Jodie - You may be overstating things a little, but I get your point. They're not what you'd call progressive.

Daria - Not progressive?

(Andrew Landon walks up next to Jodie)

Andrew - Hey, Daria. Summit meeting of the Wizard finalists?

Jodie - Dad, Daria found out some kind-of questionable things about Wizard's personnel policies.

Andrew (brief laugh) No kidding. I guess you didn't see the interview with their CEO in the Journal. Talk about your redneck billionaires. (laughs)

Jodie - You already knew about this?

Daria - They haven't promoted a woman or a minority in three years.

Andrew - So? Who better to win the prize than a brilliant young woman? Especially, if it turns out to be a brilliant young black woman.

Jodie - That is a good point.

Daria - I thought you wouldn't want anything to do with Wizard, once you found out.

Jodie - Trying to reduce the competition by getting me to drop out, huh?

Daria - No. I thought we'd both drop out.

Andrew - And who will win the scholarship then?

Daria - Huh?

Andrew - Wizard's policies have been prehistoric, yeah. But someone, somewhere in the organization, is trying to address that. Or, they wouldn't have created this prize. Now, do you walk away because the guy at the top is an idiot, or do you join the people trying to change the way he does business?

Daria - How do I know they're not just trying to make him look good, without changing anything at all?

Andrew - They won't change anything at all, if kids like you two don't push your way onto their radar and show them the error of their ways. If you don't go up to the gate and ring the big bell, they've kept you out without having to do a thing. (excited) Ring the big bell, Daria! Ring the big bell! (walks away)

Daria - Big bell?

Jodie - Okay, so my dad thinks he's Martin Luther King, Jr. Or Quasimodo, I'm not quite sure. Listen, I've gotta go, or I'll be late for my coaching session. Did you sign up with Dr. Danada yet?

(View of office door, with Dr. J. L. Danada, Ph.D. on it. Cut to Daria and Dr. Danada in office.)

Dr. Danada - Make no mistake about this, Daria. Knowledge is power. The key to scoring big on any interview is knowing what they want, and then delivering that product.

Daria - I'm must praying that they want bulk-rate hot dogs.

Dr. Danada - Daria, the product is you. Successful alumni reflect well on colleges and foundations, so you need to project 'winner' the moment you walk in the door. Dress for success. Look that interviewer in they eye, and dazzle them with a million-dollar smile.

Daria - Squander my million-dollar smile on a ten thousand dollar prize? That's crazy talk.

Dr. Danada - Daria, if you don't mind my saying so, you're giving off mixed signals about wanting this award. You do want the scholarship?

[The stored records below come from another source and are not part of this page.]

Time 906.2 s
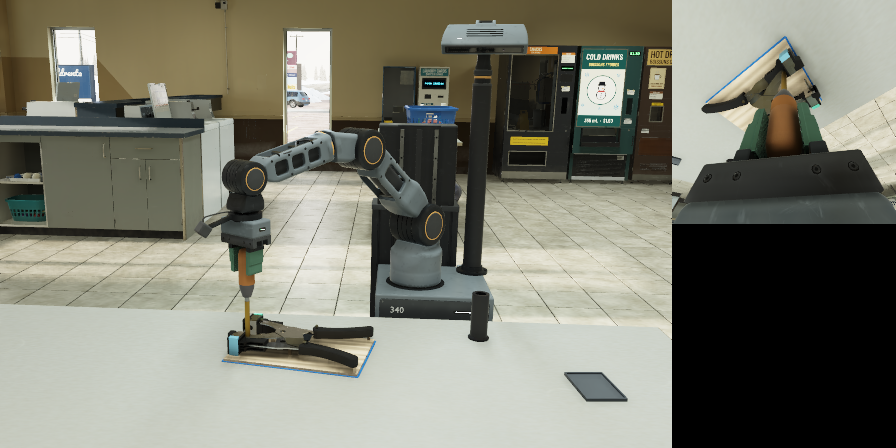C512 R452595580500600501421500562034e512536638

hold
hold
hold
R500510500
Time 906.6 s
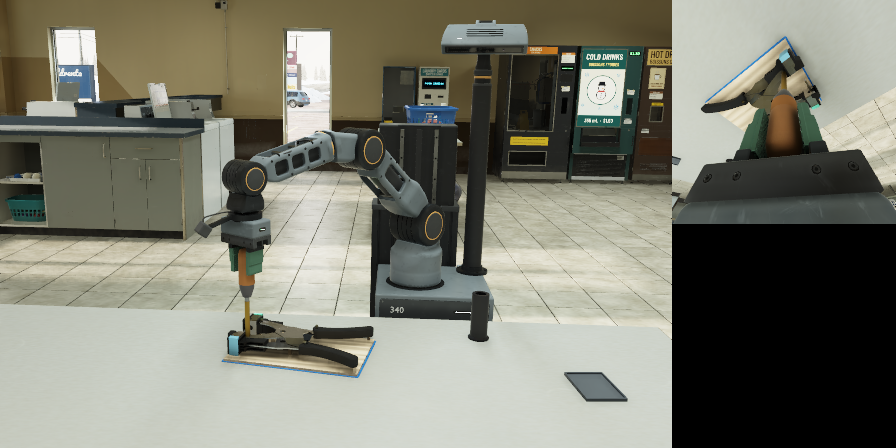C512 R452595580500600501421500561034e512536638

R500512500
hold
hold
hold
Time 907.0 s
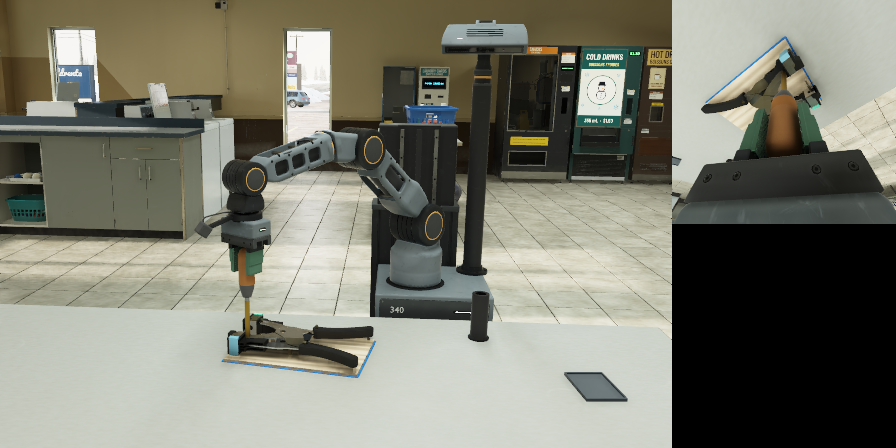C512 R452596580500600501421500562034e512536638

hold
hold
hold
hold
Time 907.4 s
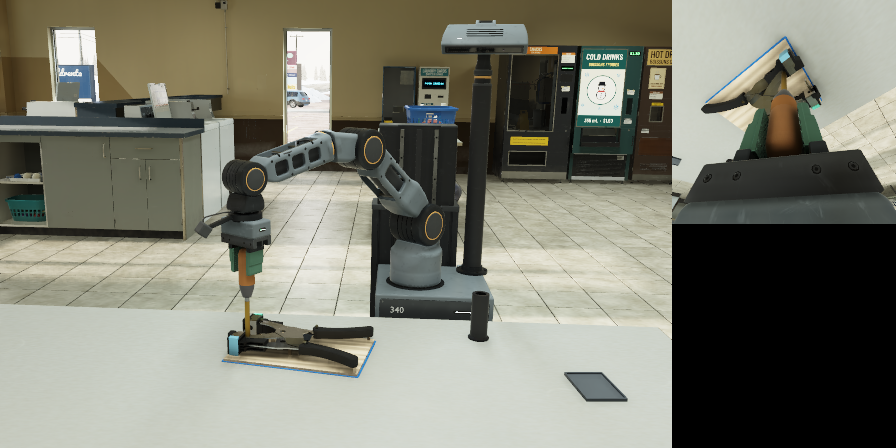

Daria - I guess. But not if it takes dishonesty to get it.

Dr. Danada - Is it dishonest to say you're deserving of the Wizard prize?

Daria - See, now that speaks directly to the ambiguities at issue here. The prize is given by a company with less than stellar ethics. So, which would make me more deserving of the prize? Acting ethically, or acting unethically?

Dr. Danada - (beat) Let's talk about what you're going to wear.

(Bell rings. Daria and Jane walking in LHS hallway)

Daria - So basically, Danada was a complete waste of time and money. I'll never learn to suck-up like Jodie.

Jane - You shouldn't, anyway.

Daria - You're right.

Jane - You've gotta be yourself when you suck-up.

Daria - Why do you keep saying that? My whole problem is that I'm not sucking up.

Jane - Really? Then, why did you go to the coach in the first place? For that matter, why apply for a scholarship at all?

Daria - What?

Jane - It's all part of buying into the system, and buying into the system is another way of saying sucking up.

Daria - Who made you the Chicago Eight? This isn't the way you usually think.

Jane - What do you know about how I think? Just because a person doesn't go around applying for scholarships and using every ten-dollar word they know. It doesn't mean they're stupid. (walks away)

Daria - Who said you were...

(Outside view of Lawndale High School. Cut to interior room, Ms. Li is shaking the hand of Mr. Brower, the Wizard interviewer on one side of a folding table, Jodie, Daria and Upchuck are seated on the other side. Jodie is dressed in a magenta women's business suit, Upchuck in a suit and tie, Daria as normal)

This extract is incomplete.